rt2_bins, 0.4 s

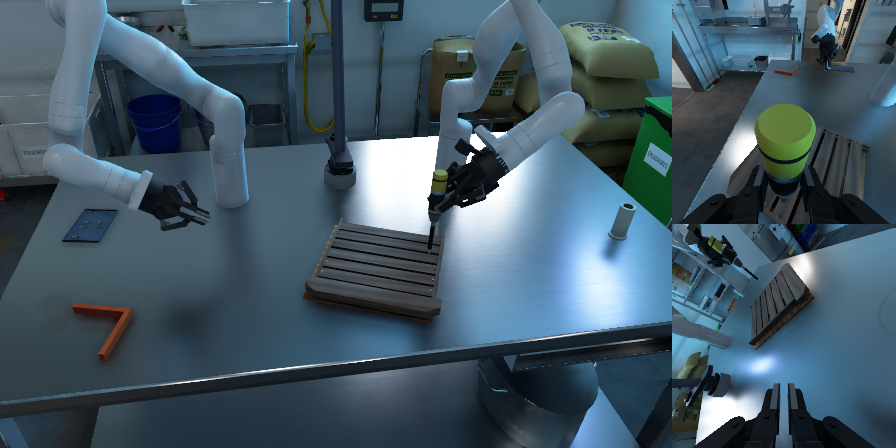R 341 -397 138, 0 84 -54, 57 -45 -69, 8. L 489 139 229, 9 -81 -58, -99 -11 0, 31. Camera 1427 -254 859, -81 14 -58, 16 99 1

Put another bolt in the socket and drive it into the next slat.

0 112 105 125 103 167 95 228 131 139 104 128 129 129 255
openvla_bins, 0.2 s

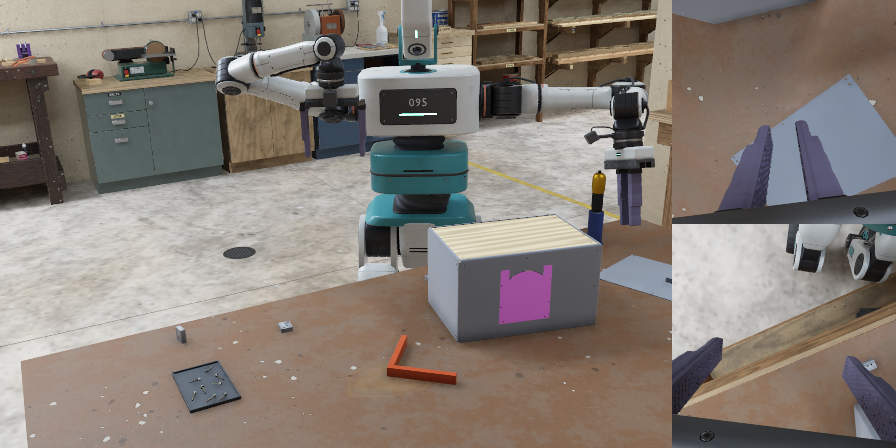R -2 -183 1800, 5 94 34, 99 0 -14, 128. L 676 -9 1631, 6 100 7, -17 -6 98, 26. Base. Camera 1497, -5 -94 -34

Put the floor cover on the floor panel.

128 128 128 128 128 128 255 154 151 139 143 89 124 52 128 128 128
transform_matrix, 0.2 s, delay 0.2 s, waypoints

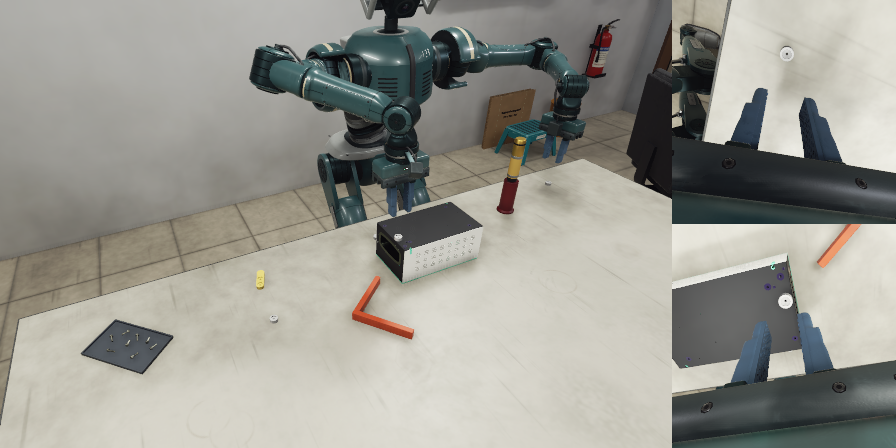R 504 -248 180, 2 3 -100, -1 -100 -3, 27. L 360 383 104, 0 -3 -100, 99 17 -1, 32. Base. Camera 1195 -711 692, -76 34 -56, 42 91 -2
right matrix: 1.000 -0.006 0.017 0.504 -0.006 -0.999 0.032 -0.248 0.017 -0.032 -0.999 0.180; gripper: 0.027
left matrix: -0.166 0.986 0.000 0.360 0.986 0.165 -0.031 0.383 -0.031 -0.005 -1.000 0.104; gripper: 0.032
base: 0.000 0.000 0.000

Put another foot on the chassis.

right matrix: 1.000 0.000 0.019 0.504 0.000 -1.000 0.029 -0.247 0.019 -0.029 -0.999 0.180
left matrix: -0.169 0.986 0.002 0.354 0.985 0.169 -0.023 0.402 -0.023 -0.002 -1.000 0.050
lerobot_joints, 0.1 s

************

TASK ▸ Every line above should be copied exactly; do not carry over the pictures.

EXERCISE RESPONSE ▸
rt2_bins, 0.4 s

R 341 -397 138, 0 84 -54, 57 -45 -69, 8. L 489 139 229, 9 -81 -58, -99 -11 0, 31. Camera 1427 -254 859, -81 14 -58, 16 99 1

Put another bolt in the socket and drive it into the next slat.

0 112 105 125 103 167 95 228 131 139 104 128 129 129 255
openvla_bins, 0.2 s

R -2 -183 1800, 5 94 34, 99 0 -14, 128. L 676 -9 1631, 6 100 7, -17 -6 98, 26. Base. Camera 1497, -5 -94 -34

Put the floor cover on the floor panel.

128 128 128 128 128 128 255 154 151 139 143 89 124 52 128 128 128
transform_matrix, 0.2 s, delay 0.2 s, waypoints

R 504 -248 180, 2 3 -100, -1 -100 -3, 27. L 360 383 104, 0 -3 -100, 99 17 -1, 32. Base. Camera 1195 -711 692, -76 34 -56, 42 91 -2
right matrix: 1.000 -0.006 0.017 0.504 -0.006 -0.999 0.032 -0.248 0.017 -0.032 -0.999 0.180; gripper: 0.027
left matrix: -0.166 0.986 0.000 0.360 0.986 0.165 -0.031 0.383 -0.031 -0.005 -1.000 0.104; gripper: 0.032
base: 0.000 0.000 0.000

Put another foot on the chassis.

right matrix: 1.000 0.000 0.019 0.504 0.000 -1.000 0.029 -0.247 0.019 -0.029 -0.999 0.180
left matrix: -0.169 0.986 0.002 0.354 0.985 0.169 -0.023 0.402 -0.023 -0.002 -1.000 0.050
lerobot_joints, 0.1 s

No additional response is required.